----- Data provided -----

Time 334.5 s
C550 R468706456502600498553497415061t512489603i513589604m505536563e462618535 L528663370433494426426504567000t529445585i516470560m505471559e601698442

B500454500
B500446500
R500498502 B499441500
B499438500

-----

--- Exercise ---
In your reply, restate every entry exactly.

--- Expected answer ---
Time 334.5 s
C550 R468706456502600498553497415061t512489603i513589604m505536563e462618535 L528663370433494426426504567000t529445585i516470560m505471559e601698442

B500454500
B500446500
R500498502 B499441500
B499438500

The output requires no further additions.